Em novembro de 2025, quando completou 20 anos, o Ligue 180 ganhou ainda um Guia Prático, publicado pelo Ministério das Mulheres em linguagem simples. O material explica o funcionamento do serviço, os tipos de violência atendidos, os canais disponíveis e o passo a passo para registrar denúncias. O guia integra a campanha 21 Dias de Ativismo pelo Fim da Violência e do Racismo contra as Mulheres e está disponível gratuitamente no site oficial da pasta.
o Ligue 180 é hoje o principal instrumento para retirar mulheres do isolamento em situação de violência
Também em 2025 foi lançado o Painel de Dados do Ligue 180, ferramenta que reúne estatísticas detalhadas sobre atendimentos, perfil das vítimas e características dos agressores.
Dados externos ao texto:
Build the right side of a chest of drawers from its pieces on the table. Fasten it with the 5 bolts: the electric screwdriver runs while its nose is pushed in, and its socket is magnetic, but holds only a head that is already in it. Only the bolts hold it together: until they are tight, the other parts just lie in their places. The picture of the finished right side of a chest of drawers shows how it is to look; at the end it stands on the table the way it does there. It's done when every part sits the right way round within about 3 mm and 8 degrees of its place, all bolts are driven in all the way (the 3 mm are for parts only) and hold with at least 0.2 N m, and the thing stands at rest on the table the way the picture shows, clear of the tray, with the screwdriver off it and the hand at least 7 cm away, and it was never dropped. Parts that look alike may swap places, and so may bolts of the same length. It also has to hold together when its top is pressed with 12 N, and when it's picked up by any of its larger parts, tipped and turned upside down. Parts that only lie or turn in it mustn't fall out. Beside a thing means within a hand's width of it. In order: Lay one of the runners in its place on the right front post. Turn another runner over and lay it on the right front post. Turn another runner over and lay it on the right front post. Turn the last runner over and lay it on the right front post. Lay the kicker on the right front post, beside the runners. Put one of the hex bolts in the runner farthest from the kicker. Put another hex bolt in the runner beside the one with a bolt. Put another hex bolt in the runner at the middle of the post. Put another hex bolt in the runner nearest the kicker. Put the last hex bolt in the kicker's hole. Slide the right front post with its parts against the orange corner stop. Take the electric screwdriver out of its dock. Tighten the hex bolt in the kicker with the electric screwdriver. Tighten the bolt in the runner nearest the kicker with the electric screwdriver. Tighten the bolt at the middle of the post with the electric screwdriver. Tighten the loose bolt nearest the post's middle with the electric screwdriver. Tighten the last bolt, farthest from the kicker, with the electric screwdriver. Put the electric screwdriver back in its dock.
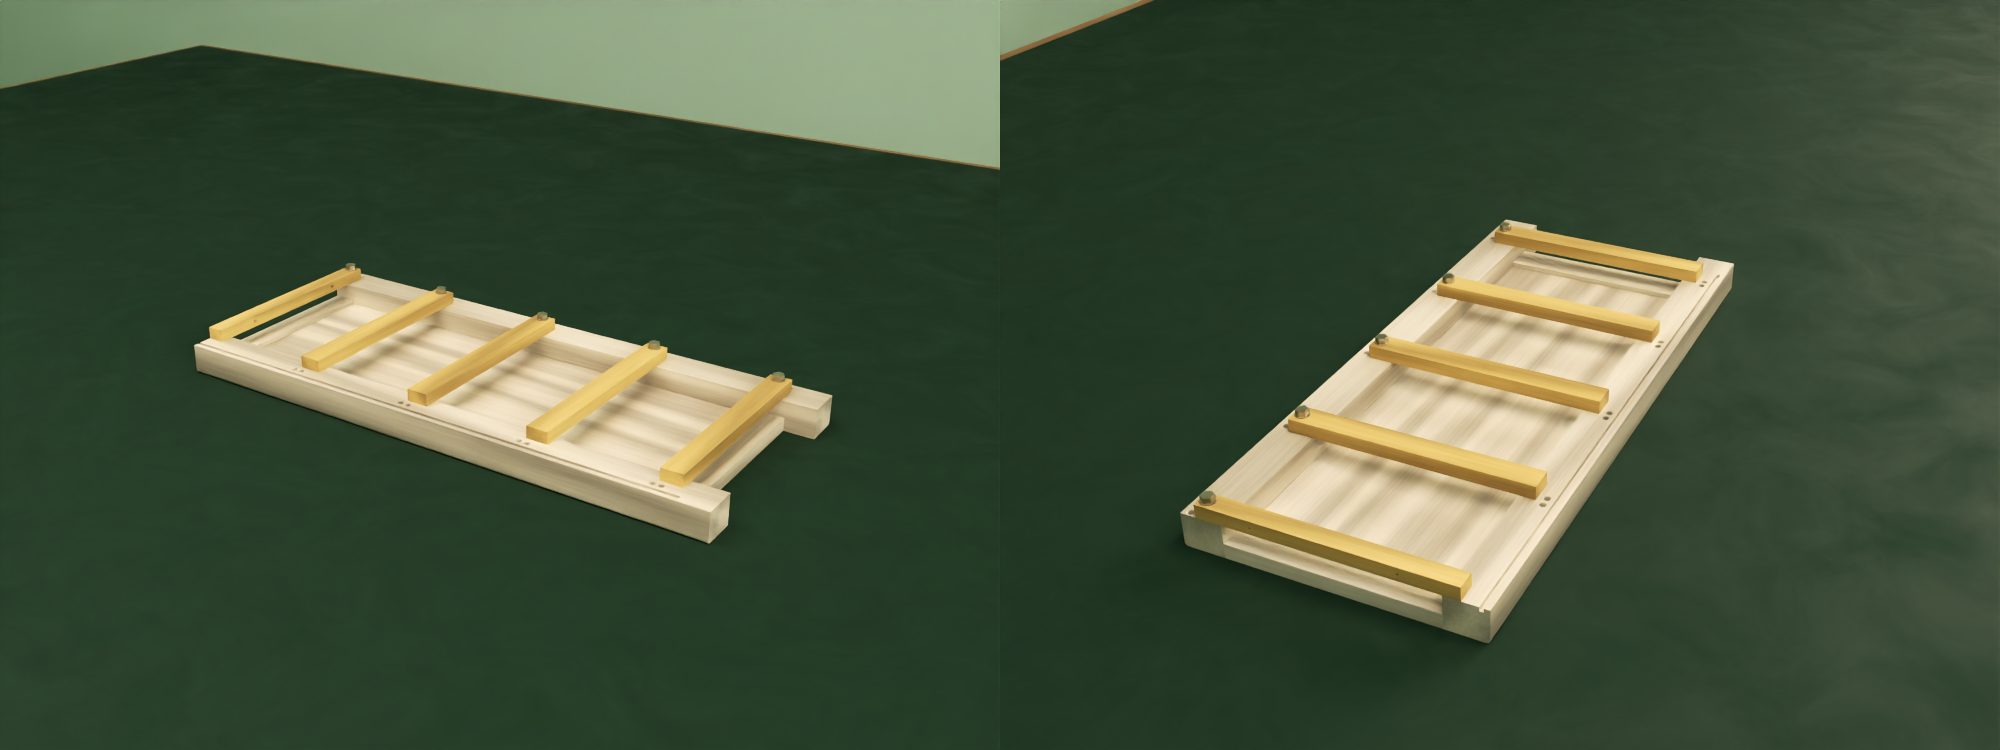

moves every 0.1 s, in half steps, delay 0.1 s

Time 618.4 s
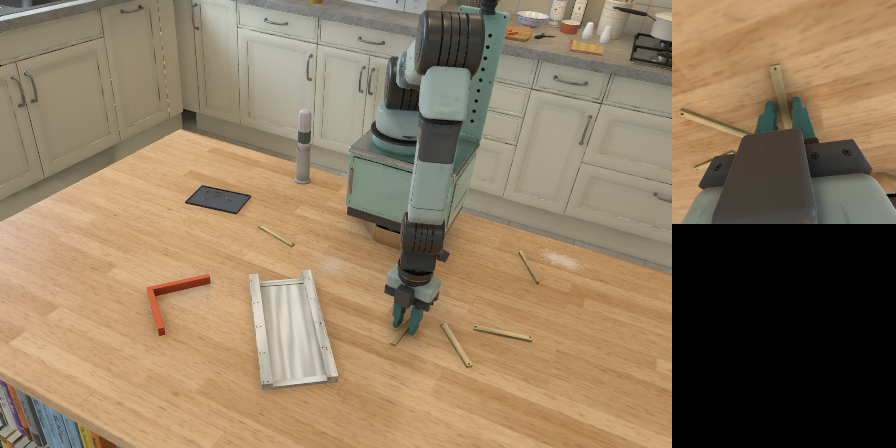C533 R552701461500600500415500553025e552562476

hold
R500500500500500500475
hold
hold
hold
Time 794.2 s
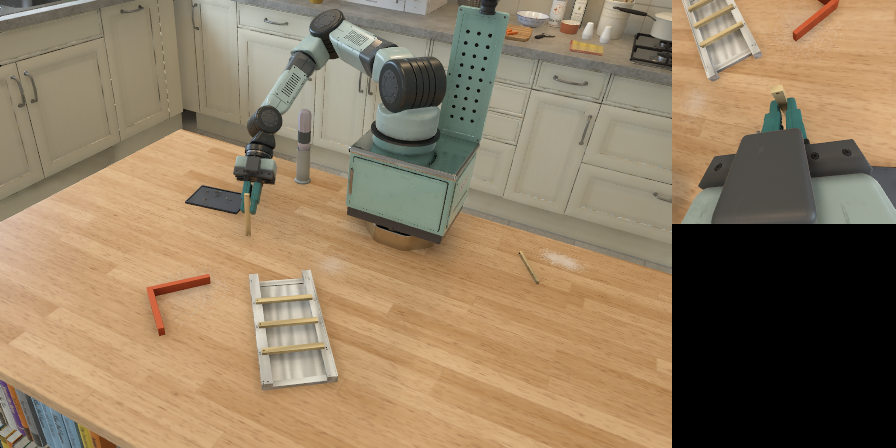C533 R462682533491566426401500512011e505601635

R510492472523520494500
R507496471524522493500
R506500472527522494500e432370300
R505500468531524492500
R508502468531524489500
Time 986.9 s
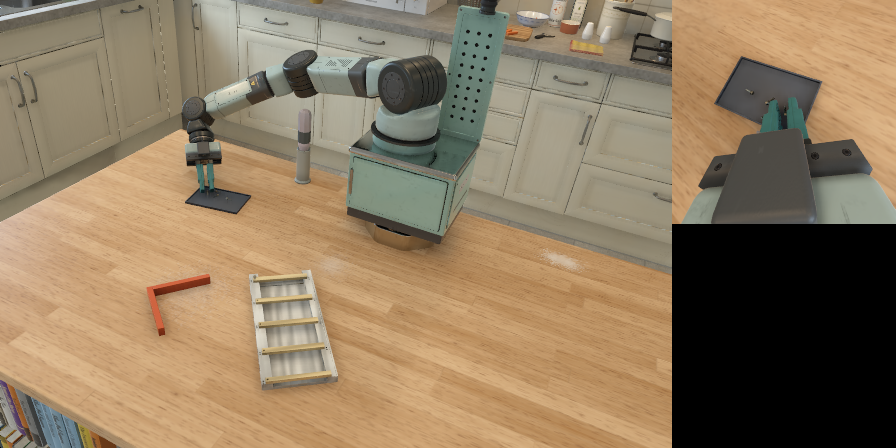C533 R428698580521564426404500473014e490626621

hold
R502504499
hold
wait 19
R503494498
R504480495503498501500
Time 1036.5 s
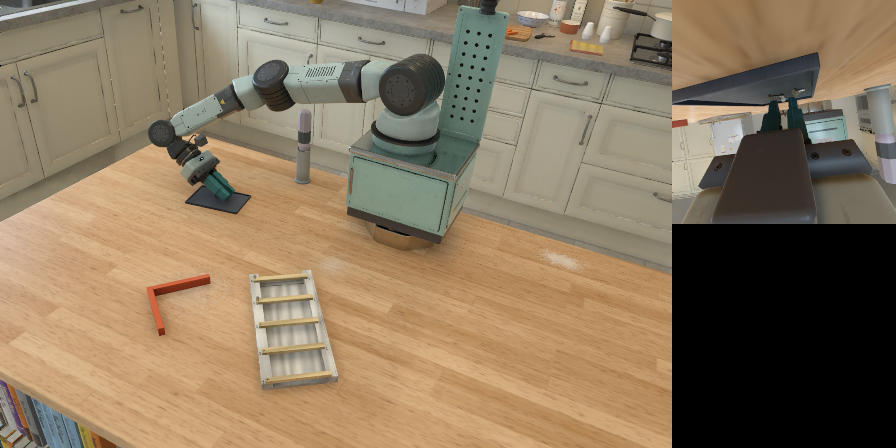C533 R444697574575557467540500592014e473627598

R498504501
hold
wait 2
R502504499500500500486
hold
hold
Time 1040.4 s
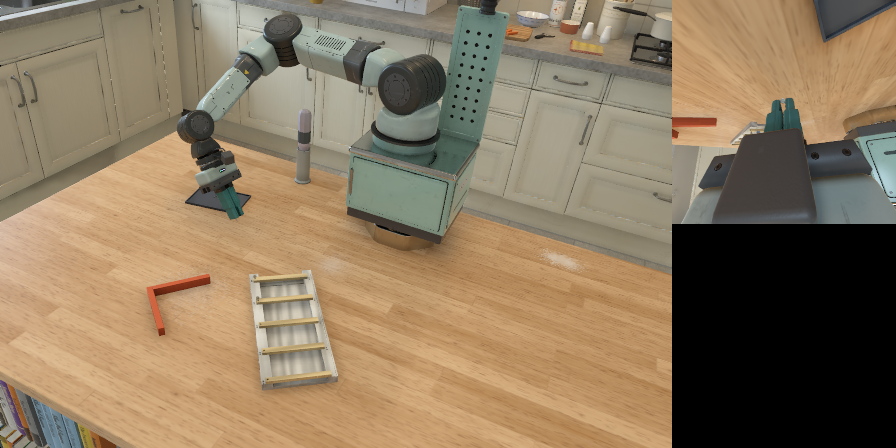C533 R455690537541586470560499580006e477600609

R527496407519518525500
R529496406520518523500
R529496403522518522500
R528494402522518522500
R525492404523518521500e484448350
Os dados são públicos e subsidiários à formulação de políticas de enfrentamento à violência de gênero. O painel pode ser acessado pelo site do Ministério das Mulheres.
A secretária Nacional de Enfrentamento à Violência contra Mulheres, Estela Bezerra, afirma que o Ligue 180 é hoje o principal instrumento para retirar mulheres do isolamento em situação de violência. Por meio de georreferenciamento, a Central identifica o perfil da ocorrência e aciona a rede local de atendimento, composta por Casas da Mulher Brasileira, Centros de Referência, delegacias especializadas e Defensorias Públicas. O Painel Rede de Atendimento às Mulheres, também lançado em 2024, reúne informações de mais de 2.600 serviços especializados em todo o país.
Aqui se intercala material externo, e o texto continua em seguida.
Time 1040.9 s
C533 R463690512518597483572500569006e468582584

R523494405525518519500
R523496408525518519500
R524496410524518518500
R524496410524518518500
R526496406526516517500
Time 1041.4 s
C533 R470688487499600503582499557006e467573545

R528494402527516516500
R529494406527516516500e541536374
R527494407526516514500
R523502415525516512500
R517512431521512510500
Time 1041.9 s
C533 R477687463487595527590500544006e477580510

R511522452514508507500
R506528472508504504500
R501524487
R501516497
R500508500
A atualização do Ligue 180 integra ainda um esforço mais amplo do governo federal. Em 4 de fevereiro de 2026, foi instituído o Pacto Nacional Brasil contra o Feminicídio, por meio do Decreto nº 12.839. A iniciativa envolve os Três Poderes e prevê medidas para acelerar o cumprimento de medidas protetivas e fortalecer a responsabilização de agressores. O Ligue 180 atua como ferramenta de prevenção secundária dentro do pacto, qualificando os fluxos entre a denúncia e o acolhimento presencial.